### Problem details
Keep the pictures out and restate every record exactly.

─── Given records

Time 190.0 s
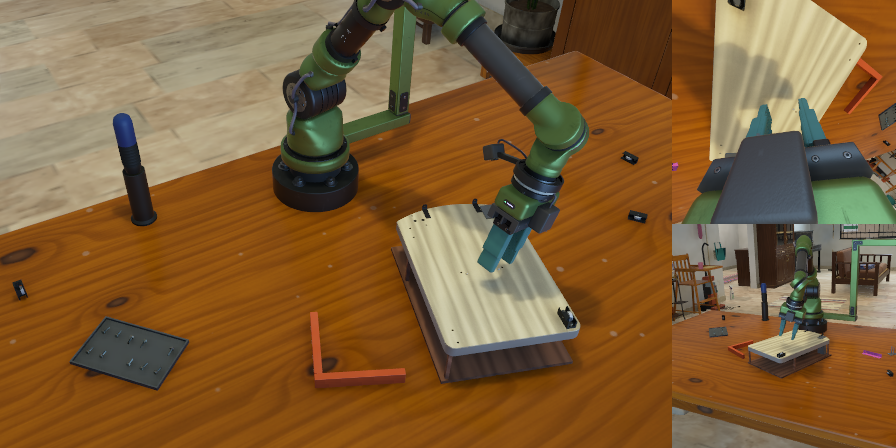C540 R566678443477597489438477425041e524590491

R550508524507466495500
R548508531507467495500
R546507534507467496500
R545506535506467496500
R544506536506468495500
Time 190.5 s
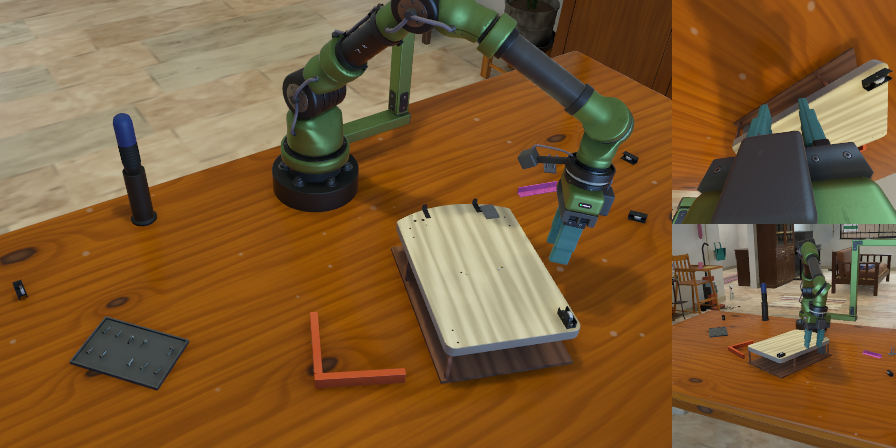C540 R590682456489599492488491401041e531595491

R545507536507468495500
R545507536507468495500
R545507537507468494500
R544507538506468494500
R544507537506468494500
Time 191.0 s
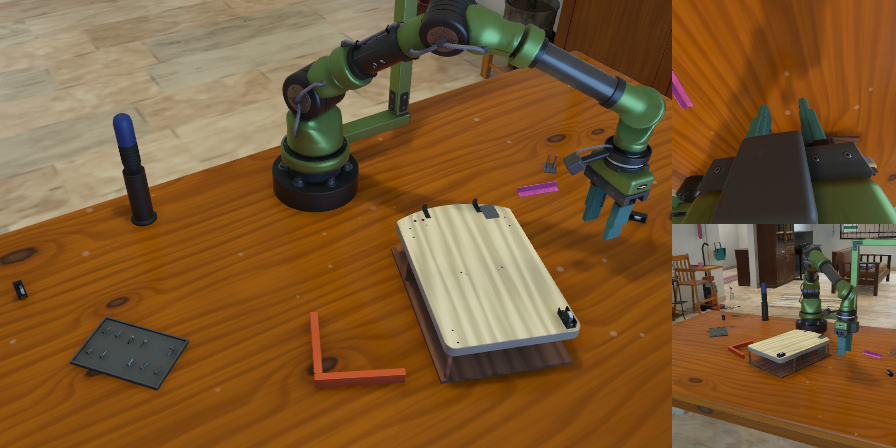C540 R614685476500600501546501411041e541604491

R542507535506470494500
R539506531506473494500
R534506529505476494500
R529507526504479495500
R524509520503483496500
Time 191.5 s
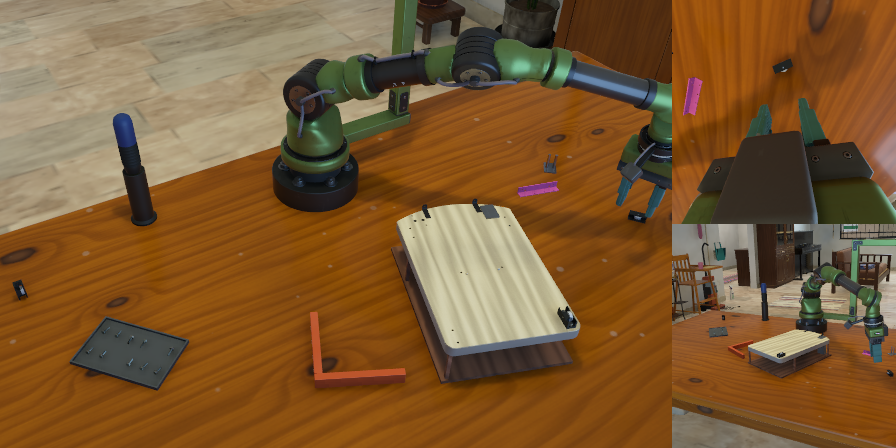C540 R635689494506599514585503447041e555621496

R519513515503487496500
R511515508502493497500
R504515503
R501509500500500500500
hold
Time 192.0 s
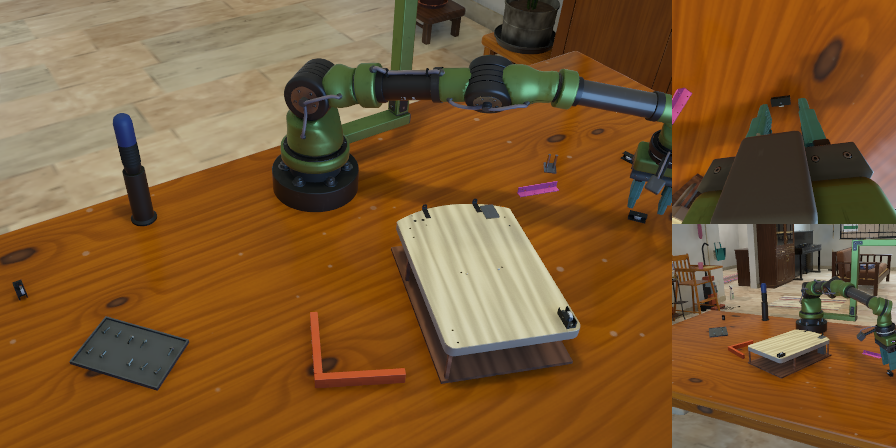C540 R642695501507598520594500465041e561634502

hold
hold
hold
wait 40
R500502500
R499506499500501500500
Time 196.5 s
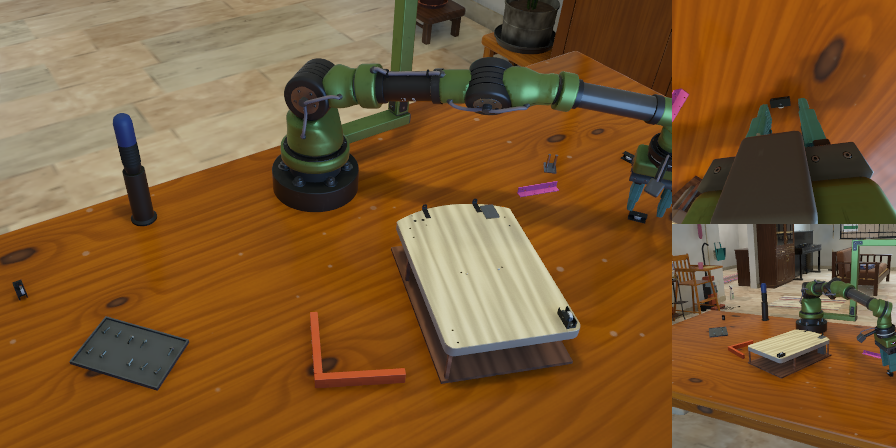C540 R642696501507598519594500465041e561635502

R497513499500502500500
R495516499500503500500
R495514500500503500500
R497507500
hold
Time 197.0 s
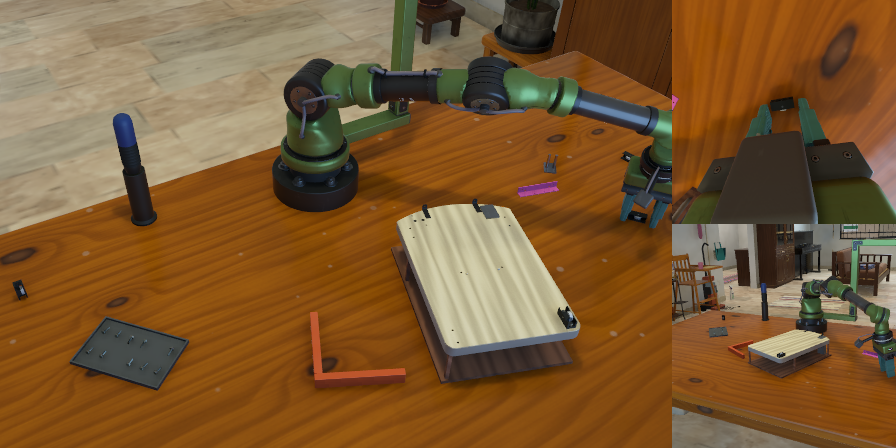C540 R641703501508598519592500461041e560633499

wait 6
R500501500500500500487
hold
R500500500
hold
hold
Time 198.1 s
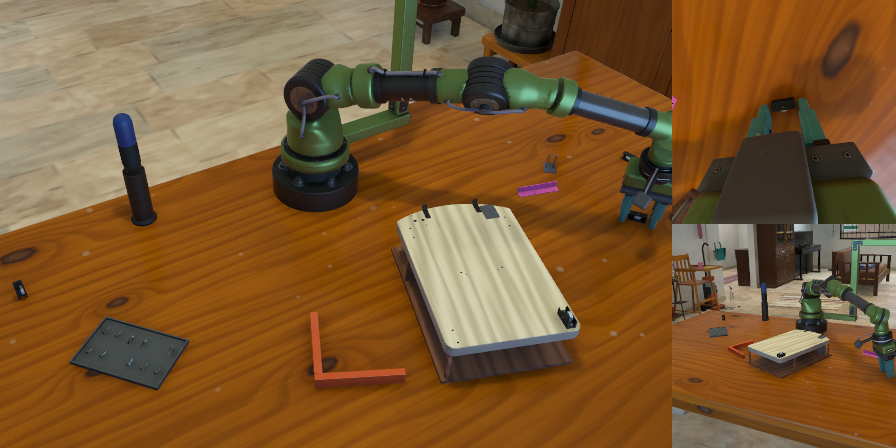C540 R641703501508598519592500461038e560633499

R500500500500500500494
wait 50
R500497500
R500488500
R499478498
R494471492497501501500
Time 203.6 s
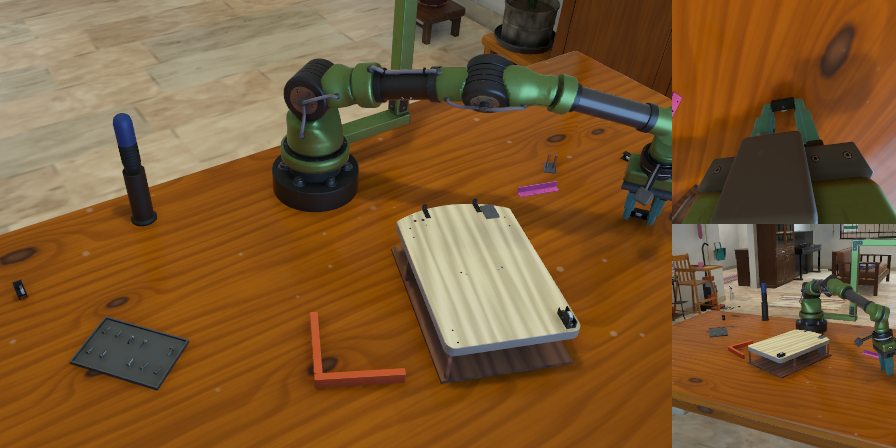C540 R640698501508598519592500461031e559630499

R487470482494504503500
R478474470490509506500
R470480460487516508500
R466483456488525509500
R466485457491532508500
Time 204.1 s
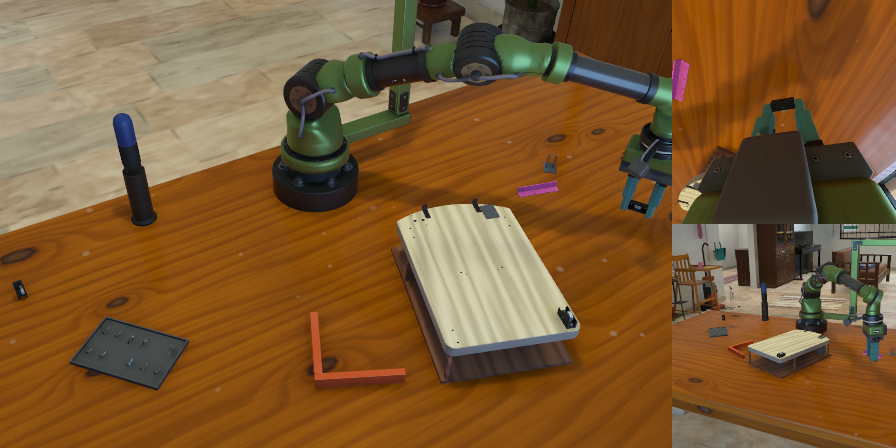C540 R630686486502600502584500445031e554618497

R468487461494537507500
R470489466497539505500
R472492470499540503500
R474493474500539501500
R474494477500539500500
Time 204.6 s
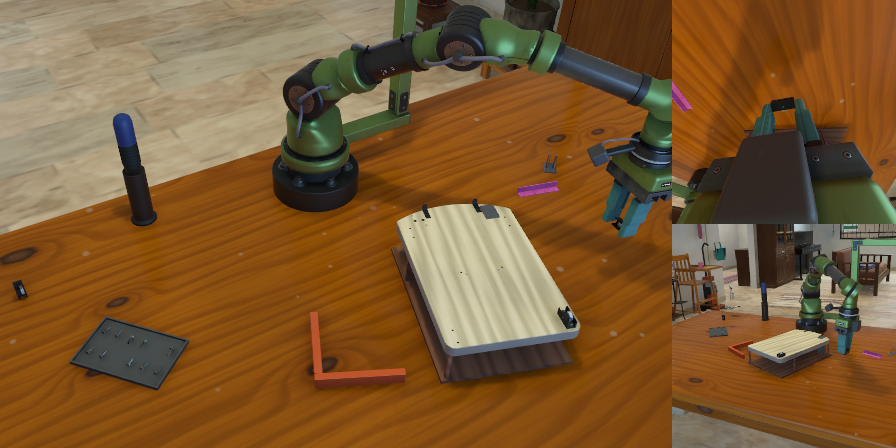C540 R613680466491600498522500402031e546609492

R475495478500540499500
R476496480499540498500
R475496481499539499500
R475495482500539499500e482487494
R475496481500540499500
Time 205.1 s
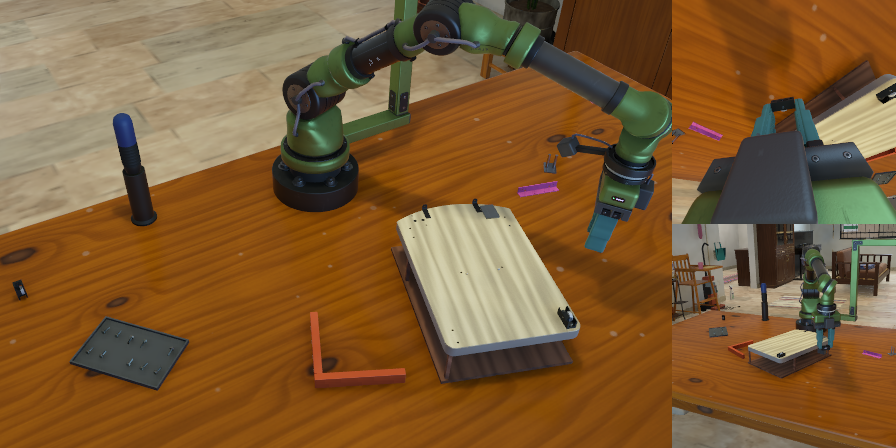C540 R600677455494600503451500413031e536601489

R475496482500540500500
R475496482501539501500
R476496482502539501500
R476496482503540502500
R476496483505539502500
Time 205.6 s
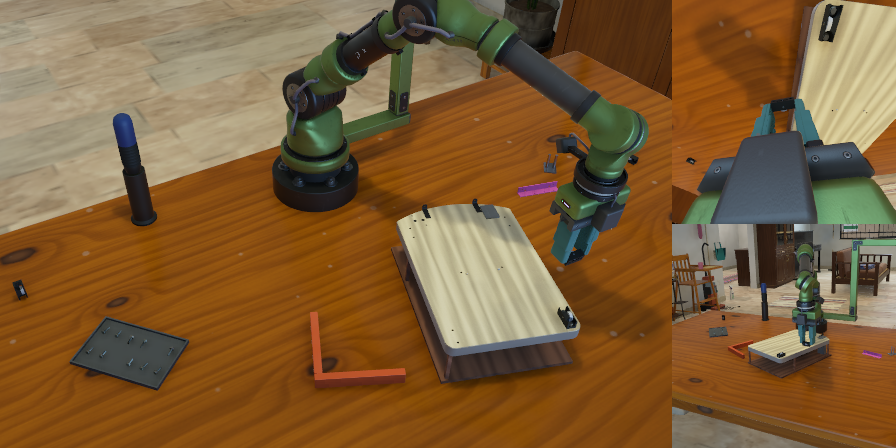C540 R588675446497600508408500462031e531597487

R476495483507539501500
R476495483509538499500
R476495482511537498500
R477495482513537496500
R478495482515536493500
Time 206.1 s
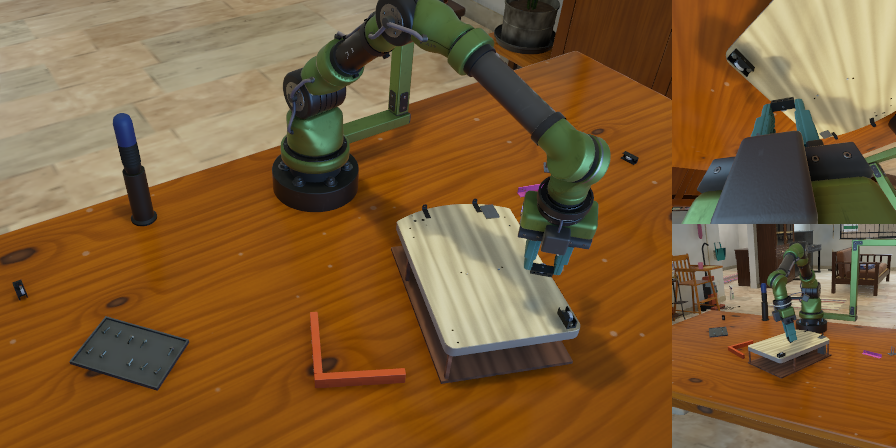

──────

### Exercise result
Time 190.0 s
C540 R566678443477597489438477425041e524590491

R550508524507466495500
R548508531507467495500
R546507534507467496500
R545506535506467496500
R544506536506468495500
Time 190.5 s
C540 R590682456489599492488491401041e531595491

R545507536507468495500
R545507536507468495500
R545507537507468494500
R544507538506468494500
R544507537506468494500
Time 191.0 s
C540 R614685476500600501546501411041e541604491

R542507535506470494500
R539506531506473494500
R534506529505476494500
R529507526504479495500
R524509520503483496500
Time 191.5 s
C540 R635689494506599514585503447041e555621496

R519513515503487496500
R511515508502493497500
R504515503
R501509500500500500500
hold
Time 192.0 s
C540 R642695501507598520594500465041e561634502

hold
hold
hold
wait 40
R500502500
R499506499500501500500
Time 196.5 s
C540 R642696501507598519594500465041e561635502

R497513499500502500500
R495516499500503500500
R495514500500503500500
R497507500
hold
Time 197.0 s
C540 R641703501508598519592500461041e560633499

wait 6
R500501500500500500487
hold
R500500500
hold
hold
Time 198.1 s
C540 R641703501508598519592500461038e560633499

R500500500500500500494
wait 50
R500497500
R500488500
R499478498
R494471492497501501500
Time 203.6 s
C540 R640698501508598519592500461031e559630499

R487470482494504503500
R478474470490509506500
R470480460487516508500
R466483456488525509500
R466485457491532508500
Time 204.1 s
C540 R630686486502600502584500445031e554618497

R468487461494537507500
R470489466497539505500
R472492470499540503500
R474493474500539501500
R474494477500539500500
Time 204.6 s
C540 R613680466491600498522500402031e546609492

R475495478500540499500
R476496480499540498500
R475496481499539499500
R475495482500539499500e482487494
R475496481500540499500
Time 205.1 s
C540 R600677455494600503451500413031e536601489

R475496482500540500500
R475496482501539501500
R476496482502539501500
R476496482503540502500
R476496483505539502500
Time 205.6 s
C540 R588675446497600508408500462031e531597487

R476495483507539501500
R476495483509538499500
R476495482511537498500
R477495482513537496500
R478495482515536493500
Time 206.1 s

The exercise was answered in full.